In this case, the heterogeneity is so large that the study weights are virtually identical, as can be seen from Figure 5: with the exception of the very small Abdel Hafez study, all study weights are near 10%.
2) With increasing heterogeneity, the coverage of the random effects model drops below the nominal level, in this case 95%. So the confidence interval around the pooled effect estimate is too narrow.

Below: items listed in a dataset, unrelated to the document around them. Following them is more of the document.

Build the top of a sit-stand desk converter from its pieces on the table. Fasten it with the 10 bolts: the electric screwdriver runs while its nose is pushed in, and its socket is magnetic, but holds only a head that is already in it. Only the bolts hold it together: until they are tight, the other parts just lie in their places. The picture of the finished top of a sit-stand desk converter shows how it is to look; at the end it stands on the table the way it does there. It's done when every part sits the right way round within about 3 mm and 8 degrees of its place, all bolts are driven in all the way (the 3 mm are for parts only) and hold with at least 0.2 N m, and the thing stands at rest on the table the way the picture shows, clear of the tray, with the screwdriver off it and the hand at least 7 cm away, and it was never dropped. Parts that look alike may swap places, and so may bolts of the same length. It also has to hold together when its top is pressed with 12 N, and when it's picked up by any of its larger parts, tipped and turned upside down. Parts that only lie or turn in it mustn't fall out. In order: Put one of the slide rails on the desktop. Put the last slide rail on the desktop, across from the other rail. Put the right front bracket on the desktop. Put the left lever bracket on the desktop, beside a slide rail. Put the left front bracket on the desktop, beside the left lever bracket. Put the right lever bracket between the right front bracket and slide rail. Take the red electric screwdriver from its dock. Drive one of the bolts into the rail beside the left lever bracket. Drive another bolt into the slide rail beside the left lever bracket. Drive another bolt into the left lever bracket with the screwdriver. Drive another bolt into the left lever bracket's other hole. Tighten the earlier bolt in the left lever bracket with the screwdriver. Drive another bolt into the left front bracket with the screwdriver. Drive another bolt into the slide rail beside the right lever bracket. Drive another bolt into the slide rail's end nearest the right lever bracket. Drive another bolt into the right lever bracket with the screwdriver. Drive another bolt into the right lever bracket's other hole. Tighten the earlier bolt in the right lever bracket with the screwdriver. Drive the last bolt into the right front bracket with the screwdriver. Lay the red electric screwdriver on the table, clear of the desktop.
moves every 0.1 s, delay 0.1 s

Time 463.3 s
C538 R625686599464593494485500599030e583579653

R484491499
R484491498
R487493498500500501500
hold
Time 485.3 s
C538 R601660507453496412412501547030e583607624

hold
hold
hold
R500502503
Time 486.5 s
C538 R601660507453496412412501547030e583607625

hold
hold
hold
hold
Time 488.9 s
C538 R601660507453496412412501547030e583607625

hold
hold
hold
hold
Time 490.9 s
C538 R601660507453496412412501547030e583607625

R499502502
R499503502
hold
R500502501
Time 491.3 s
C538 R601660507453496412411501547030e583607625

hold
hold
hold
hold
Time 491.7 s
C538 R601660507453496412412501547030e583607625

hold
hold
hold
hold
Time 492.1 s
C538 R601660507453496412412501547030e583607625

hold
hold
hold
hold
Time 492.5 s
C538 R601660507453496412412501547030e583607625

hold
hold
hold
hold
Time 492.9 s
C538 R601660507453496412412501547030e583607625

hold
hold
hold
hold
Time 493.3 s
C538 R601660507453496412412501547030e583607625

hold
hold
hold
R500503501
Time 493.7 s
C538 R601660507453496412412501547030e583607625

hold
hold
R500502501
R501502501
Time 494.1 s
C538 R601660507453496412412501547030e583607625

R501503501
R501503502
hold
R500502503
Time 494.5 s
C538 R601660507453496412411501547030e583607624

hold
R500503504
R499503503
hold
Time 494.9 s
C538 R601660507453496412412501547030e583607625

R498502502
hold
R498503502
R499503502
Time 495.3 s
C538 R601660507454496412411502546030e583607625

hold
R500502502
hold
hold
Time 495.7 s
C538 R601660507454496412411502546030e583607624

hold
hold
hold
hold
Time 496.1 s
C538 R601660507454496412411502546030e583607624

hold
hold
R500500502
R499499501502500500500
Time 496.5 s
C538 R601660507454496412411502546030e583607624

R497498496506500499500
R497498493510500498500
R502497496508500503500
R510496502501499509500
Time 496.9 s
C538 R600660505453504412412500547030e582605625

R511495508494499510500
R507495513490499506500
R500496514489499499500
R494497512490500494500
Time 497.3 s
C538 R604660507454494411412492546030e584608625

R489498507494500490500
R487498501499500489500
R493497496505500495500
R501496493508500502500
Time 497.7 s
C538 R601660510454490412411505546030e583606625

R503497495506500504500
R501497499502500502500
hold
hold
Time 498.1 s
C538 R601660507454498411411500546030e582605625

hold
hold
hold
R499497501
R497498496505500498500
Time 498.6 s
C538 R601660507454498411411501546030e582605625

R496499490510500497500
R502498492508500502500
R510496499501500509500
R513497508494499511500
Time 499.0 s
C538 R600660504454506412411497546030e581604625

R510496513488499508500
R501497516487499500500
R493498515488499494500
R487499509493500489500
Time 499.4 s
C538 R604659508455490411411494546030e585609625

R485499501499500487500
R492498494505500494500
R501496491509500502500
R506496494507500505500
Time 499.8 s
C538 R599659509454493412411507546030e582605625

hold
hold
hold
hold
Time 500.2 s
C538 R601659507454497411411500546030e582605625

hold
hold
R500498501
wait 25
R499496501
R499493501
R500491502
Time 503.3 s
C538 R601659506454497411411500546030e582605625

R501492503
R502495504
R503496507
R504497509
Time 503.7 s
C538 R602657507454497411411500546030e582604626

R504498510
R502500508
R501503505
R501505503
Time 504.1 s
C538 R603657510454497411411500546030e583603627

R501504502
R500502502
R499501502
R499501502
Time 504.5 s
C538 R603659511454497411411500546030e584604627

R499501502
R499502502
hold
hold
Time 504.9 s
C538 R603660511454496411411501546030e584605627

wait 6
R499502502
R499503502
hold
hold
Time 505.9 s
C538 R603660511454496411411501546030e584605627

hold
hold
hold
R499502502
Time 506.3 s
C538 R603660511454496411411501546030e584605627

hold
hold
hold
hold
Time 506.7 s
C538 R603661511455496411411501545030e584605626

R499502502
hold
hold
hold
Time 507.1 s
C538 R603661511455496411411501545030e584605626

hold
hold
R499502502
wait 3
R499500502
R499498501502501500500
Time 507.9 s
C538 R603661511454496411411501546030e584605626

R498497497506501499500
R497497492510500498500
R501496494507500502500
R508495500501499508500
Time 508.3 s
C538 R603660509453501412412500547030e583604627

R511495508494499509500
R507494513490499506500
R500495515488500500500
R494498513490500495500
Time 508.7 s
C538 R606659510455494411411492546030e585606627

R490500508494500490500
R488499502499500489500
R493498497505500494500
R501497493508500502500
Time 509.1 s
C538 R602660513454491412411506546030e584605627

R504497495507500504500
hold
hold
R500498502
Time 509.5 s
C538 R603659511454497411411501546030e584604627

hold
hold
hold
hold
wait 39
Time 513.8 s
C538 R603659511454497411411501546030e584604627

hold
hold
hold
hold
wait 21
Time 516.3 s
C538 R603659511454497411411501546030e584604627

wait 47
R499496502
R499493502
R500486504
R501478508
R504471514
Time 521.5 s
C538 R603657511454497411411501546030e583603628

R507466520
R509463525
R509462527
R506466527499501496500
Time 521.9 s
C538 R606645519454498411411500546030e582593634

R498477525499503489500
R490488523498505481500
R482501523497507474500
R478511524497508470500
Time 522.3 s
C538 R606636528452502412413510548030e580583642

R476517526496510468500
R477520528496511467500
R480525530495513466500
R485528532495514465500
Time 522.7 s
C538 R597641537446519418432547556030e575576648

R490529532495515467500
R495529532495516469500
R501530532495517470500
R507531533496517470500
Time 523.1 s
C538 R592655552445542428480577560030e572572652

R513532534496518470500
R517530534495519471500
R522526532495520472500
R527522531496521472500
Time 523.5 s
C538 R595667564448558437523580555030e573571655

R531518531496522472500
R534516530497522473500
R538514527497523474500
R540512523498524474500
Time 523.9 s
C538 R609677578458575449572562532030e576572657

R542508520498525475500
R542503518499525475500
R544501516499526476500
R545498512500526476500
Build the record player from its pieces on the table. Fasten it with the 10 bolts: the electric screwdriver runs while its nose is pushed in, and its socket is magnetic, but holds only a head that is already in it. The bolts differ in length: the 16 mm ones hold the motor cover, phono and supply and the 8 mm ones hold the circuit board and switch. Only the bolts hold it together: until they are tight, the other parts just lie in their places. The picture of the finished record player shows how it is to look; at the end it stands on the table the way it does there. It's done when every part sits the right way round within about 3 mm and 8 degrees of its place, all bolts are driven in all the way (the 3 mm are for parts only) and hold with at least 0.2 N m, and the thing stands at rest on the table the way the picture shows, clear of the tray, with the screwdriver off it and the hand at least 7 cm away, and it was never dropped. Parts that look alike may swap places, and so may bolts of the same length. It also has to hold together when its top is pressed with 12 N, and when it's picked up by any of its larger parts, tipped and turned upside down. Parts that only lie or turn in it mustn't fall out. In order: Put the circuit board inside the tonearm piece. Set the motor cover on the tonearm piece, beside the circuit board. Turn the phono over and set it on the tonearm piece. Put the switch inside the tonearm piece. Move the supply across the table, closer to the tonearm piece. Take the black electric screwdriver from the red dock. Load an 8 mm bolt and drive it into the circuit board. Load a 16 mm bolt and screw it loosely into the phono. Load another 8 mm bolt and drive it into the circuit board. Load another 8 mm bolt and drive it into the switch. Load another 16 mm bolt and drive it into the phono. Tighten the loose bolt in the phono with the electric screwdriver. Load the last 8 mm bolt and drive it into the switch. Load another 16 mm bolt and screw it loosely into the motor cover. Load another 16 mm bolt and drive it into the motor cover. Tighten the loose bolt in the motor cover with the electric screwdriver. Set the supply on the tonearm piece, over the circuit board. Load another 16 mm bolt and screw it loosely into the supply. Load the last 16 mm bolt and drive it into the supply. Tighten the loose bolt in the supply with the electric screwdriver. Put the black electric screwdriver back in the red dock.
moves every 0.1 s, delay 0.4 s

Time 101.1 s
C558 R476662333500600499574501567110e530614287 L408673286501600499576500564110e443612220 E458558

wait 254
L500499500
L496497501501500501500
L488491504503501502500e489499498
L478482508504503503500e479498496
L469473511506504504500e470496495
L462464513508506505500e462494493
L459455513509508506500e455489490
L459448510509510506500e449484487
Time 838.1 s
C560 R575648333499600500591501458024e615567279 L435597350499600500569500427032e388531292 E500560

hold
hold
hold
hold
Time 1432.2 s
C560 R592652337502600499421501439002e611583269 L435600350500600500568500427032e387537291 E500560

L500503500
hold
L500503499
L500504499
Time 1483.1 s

We proposed and implemented in MetaXL an alternative to the random effects model, which we called the IVhet (inverse variance heterogeneity) model (Doi SA, Barendregt JJ, Khan S, Thalib L, Williams GM. Advances in the meta-analysis of heterogeneous clinical trials I: The inverse variance heterogeneity model. Contemp Clin Trials. 2015;45:130-8). The IVhet model keeps the study weights as in the inverse variance model, but uses a quasi-likelihood method to increase the confidence interval around the pooled estimate such that coverage remains on the nominal level.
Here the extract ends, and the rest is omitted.